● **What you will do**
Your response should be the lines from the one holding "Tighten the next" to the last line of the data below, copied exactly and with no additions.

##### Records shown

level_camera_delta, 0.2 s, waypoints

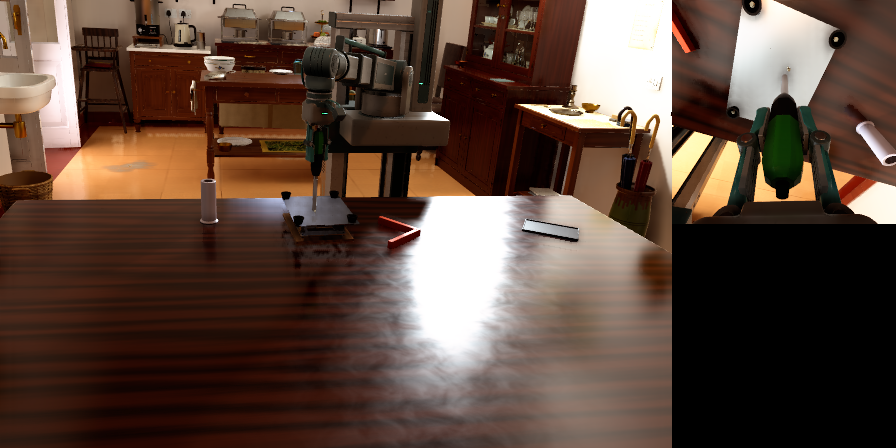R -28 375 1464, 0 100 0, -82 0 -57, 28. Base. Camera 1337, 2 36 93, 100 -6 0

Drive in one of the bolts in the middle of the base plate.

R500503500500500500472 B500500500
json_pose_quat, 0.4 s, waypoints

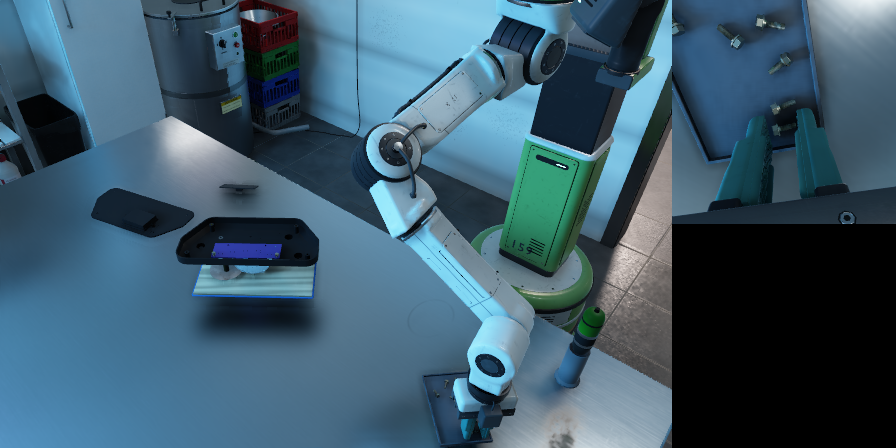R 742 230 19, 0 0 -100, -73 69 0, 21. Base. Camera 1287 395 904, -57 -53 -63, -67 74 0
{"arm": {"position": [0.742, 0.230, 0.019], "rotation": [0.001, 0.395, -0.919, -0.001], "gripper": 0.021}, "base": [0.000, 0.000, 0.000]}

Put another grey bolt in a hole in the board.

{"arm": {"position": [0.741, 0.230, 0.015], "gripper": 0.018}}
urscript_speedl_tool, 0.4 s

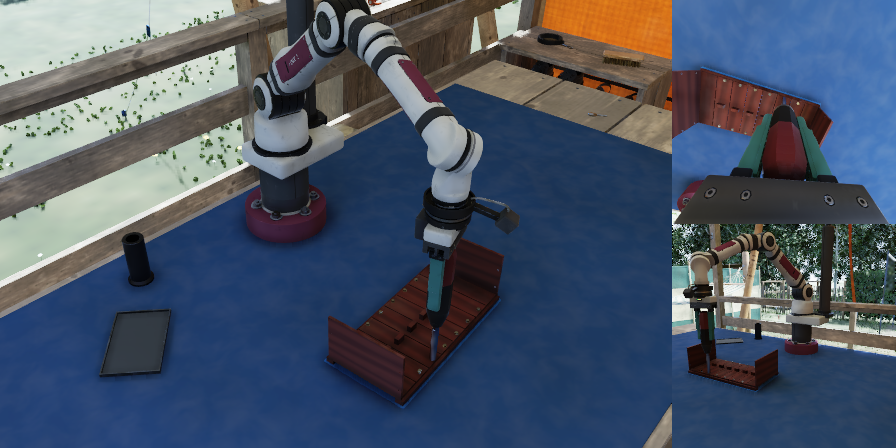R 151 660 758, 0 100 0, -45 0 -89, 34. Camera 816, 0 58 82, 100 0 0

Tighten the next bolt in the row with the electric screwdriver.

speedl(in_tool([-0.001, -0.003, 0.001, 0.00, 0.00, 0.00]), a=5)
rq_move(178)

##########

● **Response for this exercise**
Tighten the next bolt in the row with the electric screwdriver.

speedl(in_tool([-0.001, -0.003, 0.001, 0.00, 0.00, 0.00]), a=5)
rq_move(178)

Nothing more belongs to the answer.